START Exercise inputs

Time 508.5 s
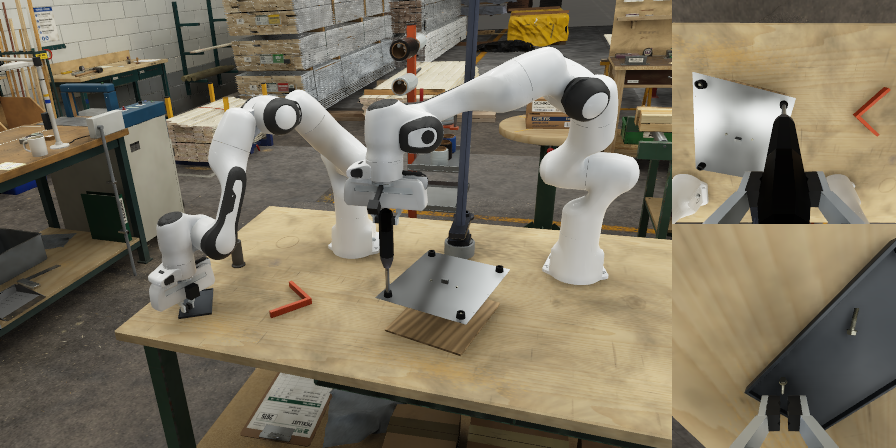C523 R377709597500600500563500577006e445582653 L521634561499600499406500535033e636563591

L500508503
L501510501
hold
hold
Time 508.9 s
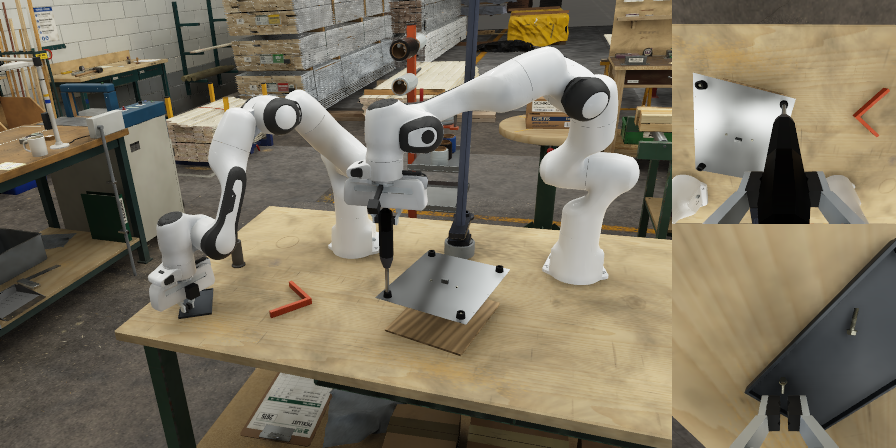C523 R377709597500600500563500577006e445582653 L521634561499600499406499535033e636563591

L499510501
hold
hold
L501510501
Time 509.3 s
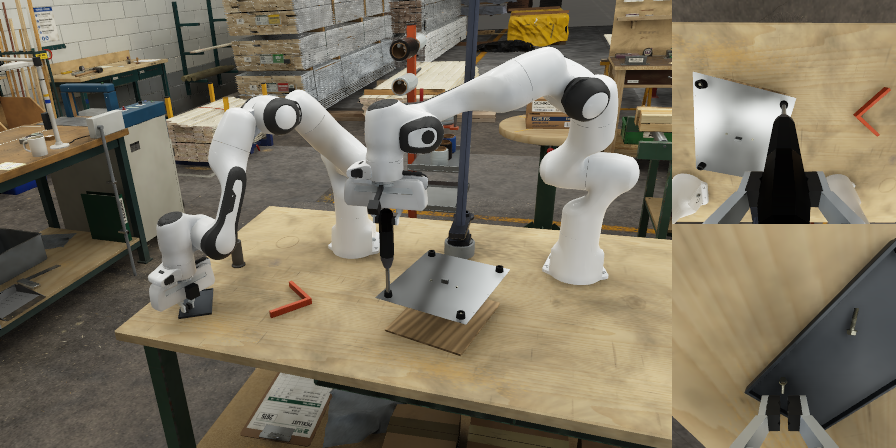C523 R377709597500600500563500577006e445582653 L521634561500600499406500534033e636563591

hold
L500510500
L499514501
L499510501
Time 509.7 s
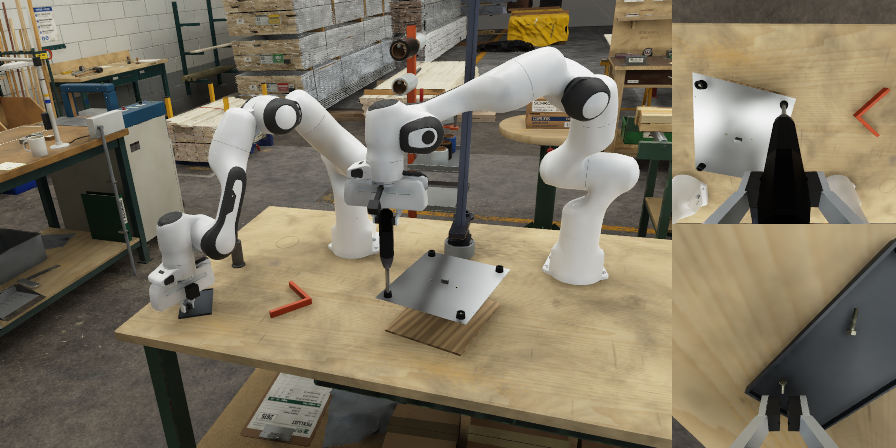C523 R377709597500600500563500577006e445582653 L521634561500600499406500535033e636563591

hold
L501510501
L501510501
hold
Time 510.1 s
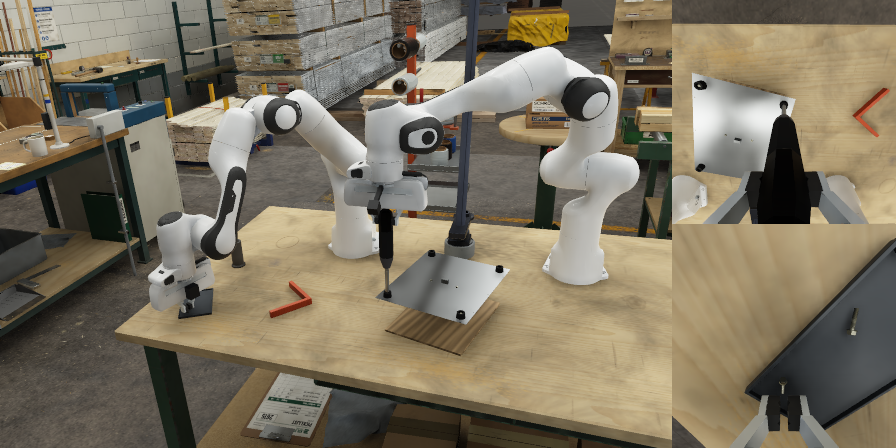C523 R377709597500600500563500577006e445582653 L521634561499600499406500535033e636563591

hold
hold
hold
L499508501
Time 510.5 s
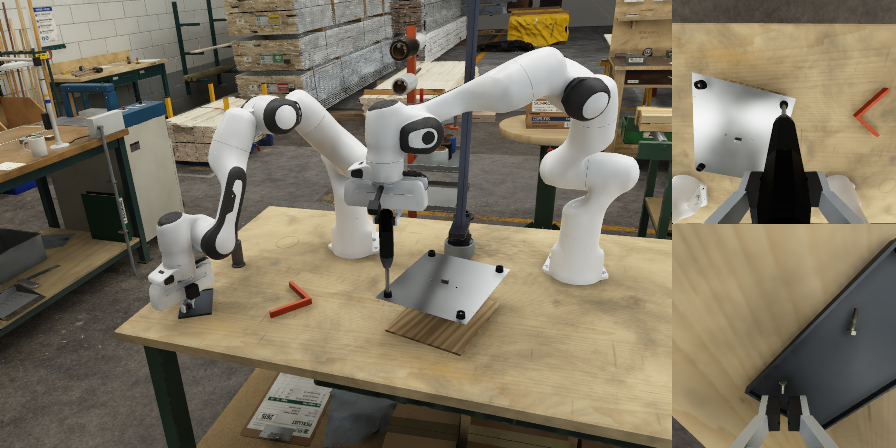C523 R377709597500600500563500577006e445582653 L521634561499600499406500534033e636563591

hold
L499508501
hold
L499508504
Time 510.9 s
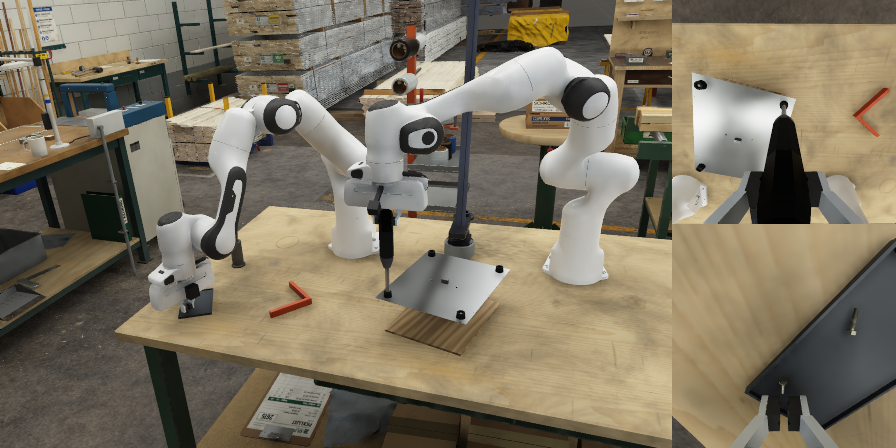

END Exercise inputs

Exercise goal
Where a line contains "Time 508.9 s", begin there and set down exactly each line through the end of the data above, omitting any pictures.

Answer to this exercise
Time 508.9 s
C523 R377709597500600500563500577006e445582653 L521634561499600499406499535033e636563591

L499510501
hold
hold
L501510501
Time 509.3 s
C523 R377709597500600500563500577006e445582653 L521634561500600499406500534033e636563591

hold
L500510500
L499514501
L499510501
Time 509.7 s
C523 R377709597500600500563500577006e445582653 L521634561500600499406500535033e636563591

hold
L501510501
L501510501
hold
Time 510.1 s
C523 R377709597500600500563500577006e445582653 L521634561499600499406500535033e636563591

hold
hold
hold
L499508501
Time 510.5 s
C523 R377709597500600500563500577006e445582653 L521634561499600499406500534033e636563591

hold
L499508501
hold
L499508504
Time 510.9 s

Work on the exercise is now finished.